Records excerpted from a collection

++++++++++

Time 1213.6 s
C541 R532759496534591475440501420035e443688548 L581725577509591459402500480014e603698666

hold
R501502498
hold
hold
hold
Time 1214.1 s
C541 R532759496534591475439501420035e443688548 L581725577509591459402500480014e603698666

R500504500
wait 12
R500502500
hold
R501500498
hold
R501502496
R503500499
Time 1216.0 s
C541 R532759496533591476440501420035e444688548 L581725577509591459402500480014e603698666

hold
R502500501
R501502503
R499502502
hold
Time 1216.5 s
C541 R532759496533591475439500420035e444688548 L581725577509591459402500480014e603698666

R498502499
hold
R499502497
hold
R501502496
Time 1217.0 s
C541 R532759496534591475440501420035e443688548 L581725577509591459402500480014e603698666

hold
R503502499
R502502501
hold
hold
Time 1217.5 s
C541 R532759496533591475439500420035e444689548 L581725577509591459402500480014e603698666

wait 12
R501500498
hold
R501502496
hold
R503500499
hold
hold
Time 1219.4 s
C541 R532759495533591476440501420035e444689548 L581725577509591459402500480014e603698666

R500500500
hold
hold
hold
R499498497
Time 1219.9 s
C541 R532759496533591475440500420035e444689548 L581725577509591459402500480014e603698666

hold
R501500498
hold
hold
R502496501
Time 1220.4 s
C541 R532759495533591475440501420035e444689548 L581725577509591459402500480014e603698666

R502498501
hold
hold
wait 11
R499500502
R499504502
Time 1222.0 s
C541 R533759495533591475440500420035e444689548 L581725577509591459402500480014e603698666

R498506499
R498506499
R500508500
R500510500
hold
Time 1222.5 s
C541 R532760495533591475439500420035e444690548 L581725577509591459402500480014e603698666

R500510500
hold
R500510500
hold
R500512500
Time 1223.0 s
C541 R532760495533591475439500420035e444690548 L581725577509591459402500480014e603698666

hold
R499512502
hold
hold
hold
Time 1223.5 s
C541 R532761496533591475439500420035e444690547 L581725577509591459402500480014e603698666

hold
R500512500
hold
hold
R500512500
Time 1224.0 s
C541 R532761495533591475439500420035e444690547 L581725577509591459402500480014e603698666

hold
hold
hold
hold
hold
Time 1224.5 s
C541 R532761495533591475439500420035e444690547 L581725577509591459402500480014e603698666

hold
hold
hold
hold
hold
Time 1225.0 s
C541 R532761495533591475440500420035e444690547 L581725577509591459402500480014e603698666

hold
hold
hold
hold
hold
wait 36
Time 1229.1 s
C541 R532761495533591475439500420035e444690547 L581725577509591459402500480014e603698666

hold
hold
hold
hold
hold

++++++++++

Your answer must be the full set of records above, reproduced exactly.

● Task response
Time 1213.6 s
C541 R532759496534591475440501420035e443688548 L581725577509591459402500480014e603698666

hold
R501502498
hold
hold
hold
Time 1214.1 s
C541 R532759496534591475439501420035e443688548 L581725577509591459402500480014e603698666

R500504500
wait 12
R500502500
hold
R501500498
hold
R501502496
R503500499
Time 1216.0 s
C541 R532759496533591476440501420035e444688548 L581725577509591459402500480014e603698666

hold
R502500501
R501502503
R499502502
hold
Time 1216.5 s
C541 R532759496533591475439500420035e444688548 L581725577509591459402500480014e603698666

R498502499
hold
R499502497
hold
R501502496
Time 1217.0 s
C541 R532759496534591475440501420035e443688548 L581725577509591459402500480014e603698666

hold
R503502499
R502502501
hold
hold
Time 1217.5 s
C541 R532759496533591475439500420035e444689548 L581725577509591459402500480014e603698666

wait 12
R501500498
hold
R501502496
hold
R503500499
hold
hold
Time 1219.4 s
C541 R532759495533591476440501420035e444689548 L581725577509591459402500480014e603698666

R500500500
hold
hold
hold
R499498497
Time 1219.9 s
C541 R532759496533591475440500420035e444689548 L581725577509591459402500480014e603698666

hold
R501500498
hold
hold
R502496501
Time 1220.4 s
C541 R532759495533591475440501420035e444689548 L581725577509591459402500480014e603698666

R502498501
hold
hold
wait 11
R499500502
R499504502
Time 1222.0 s
C541 R533759495533591475440500420035e444689548 L581725577509591459402500480014e603698666

R498506499
R498506499
R500508500
R500510500
hold
Time 1222.5 s
C541 R532760495533591475439500420035e444690548 L581725577509591459402500480014e603698666

R500510500
hold
R500510500
hold
R500512500
Time 1223.0 s
C541 R532760495533591475439500420035e444690548 L581725577509591459402500480014e603698666

hold
R499512502
hold
hold
hold
Time 1223.5 s
C541 R532761496533591475439500420035e444690547 L581725577509591459402500480014e603698666

hold
R500512500
hold
hold
R500512500
Time 1224.0 s
C541 R532761495533591475439500420035e444690547 L581725577509591459402500480014e603698666

hold
hold
hold
hold
hold
Time 1224.5 s
C541 R532761495533591475439500420035e444690547 L581725577509591459402500480014e603698666

hold
hold
hold
hold
hold
Time 1225.0 s
C541 R532761495533591475440500420035e444690547 L581725577509591459402500480014e603698666

hold
hold
hold
hold
hold
wait 36
Time 1229.1 s
C541 R532761495533591475439500420035e444690547 L581725577509591459402500480014e603698666

hold
hold
hold
hold
hold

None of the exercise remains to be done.